Gloria Mogango (2023) is a new student joining the OHMA 2023 cohort as a Fulbright student.


Howardena Pindell and Liza Zapol in Pindell's studio.

Liza Zapol presented at the Warren M. Zapol Symposium on Anesthesia and Critical Care Research, with excerpts with oral histories conducted with her father, and shared an excerpt "Dr. Adventure," his forthcoming memoir, which she is co-editing with her brother and mother. Zapol also conducted oral histories with artists Howardena Pindell and Joyce Kozloff.

Caiwei Chen (2021) spoke on Asia Society's Panel on AI's impact on Chinese economy.


A close-up picture of "You are (not) Invited" Installation. A table off food, candles, foudn objects, tupperwares, papers, and flowers. The focus is on a hand, taking a piece of a cake.

Ariel Urim Chung (2022)’s The Kitchen Project (my thesis) received the MAGIC Grant from Brown Institute for Media Innovation! Using archival research with NYU's A/P/A Institute on the fetishization of femme Asians through food and oral histories, we will be creating a digital archive that experiments with sound, affinity, and access. And hopefully more installations of "You are (not) Invited"!!

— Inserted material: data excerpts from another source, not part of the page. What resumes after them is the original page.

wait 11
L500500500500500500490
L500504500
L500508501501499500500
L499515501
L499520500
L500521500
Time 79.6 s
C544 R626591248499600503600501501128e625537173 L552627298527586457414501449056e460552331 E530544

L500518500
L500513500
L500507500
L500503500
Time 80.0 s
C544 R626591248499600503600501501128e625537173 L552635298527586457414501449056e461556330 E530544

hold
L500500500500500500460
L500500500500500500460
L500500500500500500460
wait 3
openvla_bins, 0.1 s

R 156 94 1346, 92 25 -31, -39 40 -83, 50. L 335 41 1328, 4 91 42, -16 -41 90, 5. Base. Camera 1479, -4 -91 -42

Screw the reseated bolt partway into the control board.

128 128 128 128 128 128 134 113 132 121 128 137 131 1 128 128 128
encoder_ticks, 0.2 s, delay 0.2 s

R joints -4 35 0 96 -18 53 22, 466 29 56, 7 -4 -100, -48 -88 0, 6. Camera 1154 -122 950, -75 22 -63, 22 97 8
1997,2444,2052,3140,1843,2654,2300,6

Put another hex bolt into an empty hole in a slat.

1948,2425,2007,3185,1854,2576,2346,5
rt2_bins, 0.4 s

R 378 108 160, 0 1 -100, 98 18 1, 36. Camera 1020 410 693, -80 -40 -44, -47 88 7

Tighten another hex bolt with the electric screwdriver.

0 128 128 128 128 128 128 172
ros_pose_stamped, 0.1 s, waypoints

Meave Sheehan (2016) received the Scharchburg Award in the Graduate category from the Society of Automotive Historians.

Mary Marshall Clark will serve on the advisory board of a new international journal called Public Humanities, supported by Cambridge University Press, which will be an open-access, peer-reviewed venue for a wide audience across the humanities designed to produce papers on pressing issues societies are thinking about.

Sach Takayasu (2019) was invited by the president of Carnegie Mellon University along with some industry leaders to serve on the President's Advisory Board. We analyzed the current state of its college of humanities and social science and made recommendations for its future.